ET L'ECOLOGIE DANS TOUT ÇA ?

Le changement climatique s'intensifie, les phénomènes météorologiques extrêmes se multiplient, les taxes vertes font la Une. Et dans l'esprit des nombreux citoyens présents mardi soir, une chose est claire: l'A31bis n'est pas la solution de demain.

"Encore une autoroute à péage", "il faut décarbonner les déplacements, mettre le paquet sur les transports alternatifs et en commun", "écologiquement le projet n'est pas bon"... Voilà ce que l'on pouvait entendre au fil de la soirée où les considérations écologiques ont fini par s'imposer comme un des principaux thèmes de la concertation.

En plus de la pollution de l'air générée par le trafic, les nuisances sonores générées par une autoroute XXL sont redoutées à la campagne et dans les villes.

Nécessaire mais terriblement en retard, l'A31bis apparaît à ceux qui étaient présents comme un projet "dépassé" qui ne tient pas assez compte des besoins de limiter le recours au véhicule personnel et à la multimodalité.
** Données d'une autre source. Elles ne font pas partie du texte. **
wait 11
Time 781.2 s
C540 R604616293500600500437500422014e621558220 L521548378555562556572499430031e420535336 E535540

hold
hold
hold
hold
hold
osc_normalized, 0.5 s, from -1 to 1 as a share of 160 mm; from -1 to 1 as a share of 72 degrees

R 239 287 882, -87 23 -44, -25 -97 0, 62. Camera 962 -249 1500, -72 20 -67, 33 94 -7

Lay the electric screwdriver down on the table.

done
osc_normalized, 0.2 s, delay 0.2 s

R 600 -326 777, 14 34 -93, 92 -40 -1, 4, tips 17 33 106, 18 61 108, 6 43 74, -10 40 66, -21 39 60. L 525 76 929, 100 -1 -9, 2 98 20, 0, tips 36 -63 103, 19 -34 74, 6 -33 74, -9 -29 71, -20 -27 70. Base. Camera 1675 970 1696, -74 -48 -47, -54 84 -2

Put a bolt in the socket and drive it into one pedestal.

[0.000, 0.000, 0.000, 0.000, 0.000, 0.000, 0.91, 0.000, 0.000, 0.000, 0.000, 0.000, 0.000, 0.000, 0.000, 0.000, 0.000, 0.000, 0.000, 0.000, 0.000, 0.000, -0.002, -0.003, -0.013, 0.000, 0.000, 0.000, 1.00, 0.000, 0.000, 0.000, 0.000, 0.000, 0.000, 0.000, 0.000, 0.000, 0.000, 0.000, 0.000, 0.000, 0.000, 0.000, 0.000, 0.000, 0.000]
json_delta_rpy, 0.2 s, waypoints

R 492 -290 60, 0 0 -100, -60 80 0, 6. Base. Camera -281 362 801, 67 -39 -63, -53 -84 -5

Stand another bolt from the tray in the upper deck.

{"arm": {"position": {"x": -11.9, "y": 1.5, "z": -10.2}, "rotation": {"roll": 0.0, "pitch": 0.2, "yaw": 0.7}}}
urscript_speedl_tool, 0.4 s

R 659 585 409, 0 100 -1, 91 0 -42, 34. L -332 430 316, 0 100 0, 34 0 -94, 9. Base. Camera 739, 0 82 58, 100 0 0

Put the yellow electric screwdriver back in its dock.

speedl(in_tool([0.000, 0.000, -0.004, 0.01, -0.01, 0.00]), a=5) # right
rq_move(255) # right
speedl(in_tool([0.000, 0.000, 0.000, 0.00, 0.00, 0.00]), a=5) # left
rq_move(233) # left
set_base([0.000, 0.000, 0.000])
EST-CE QUE ÇA VA SUFFIRE A AMÉLIORER LES DÉPLACEMENTS ?

Oui et non. Il faut bien comprendre que la situation actuelle - des bouchons aux heures de pointe, une tension maximale sur le réseau et des blocages quotidiens - est une conséquence du manque d'anticipation de l'Etat français. En plus de ne pas avoir investi pour moderniser suffisamment et régulièrement son infrastructure, pensée dans les années 70, il a sous-estimé et s'est laissé dépasser par la croissance, au nord, de l'économie luxembourgeoise.

Le Luxembourg n'a d'ailleurs pas fini de grandir et devrait attirer toujours plus de frontaliers français, et donc fatalement d'automobilistes. Une hausse qui ne sera pas entièrement compensée par les efforts consentis dans les transports en commun.

Avec le dossier de l'A31bis, la France paie aujourd'hui le retard qu'elle a accumulé pendant plus de vingt ans. Ses citoyens, les frontaliers et leurs employeurs trinquent avec elle. Sans parler des coûts cachés, sanitaires, écologiques et sociaux, que tous supportent en maintenant des infrastructures déficientes.

Les différents services ont beau tenter de rappeler que les transports en commun et ferroviaires sont intégrés au réflexion, c'est tout de même l'axe routier, le plus onéreux, qui reçoit le plus d'attention. Avec cette idée que la construction d'une voie supplémentaire ne poussera pas les usagers à prendre leur voiture en solo mais va les aider, grâce à quelques parking et une bande d'arrêt d'urgence où l'on pourrait faire circuler des bus, à miser sur le covoiturage, les bus et les trains.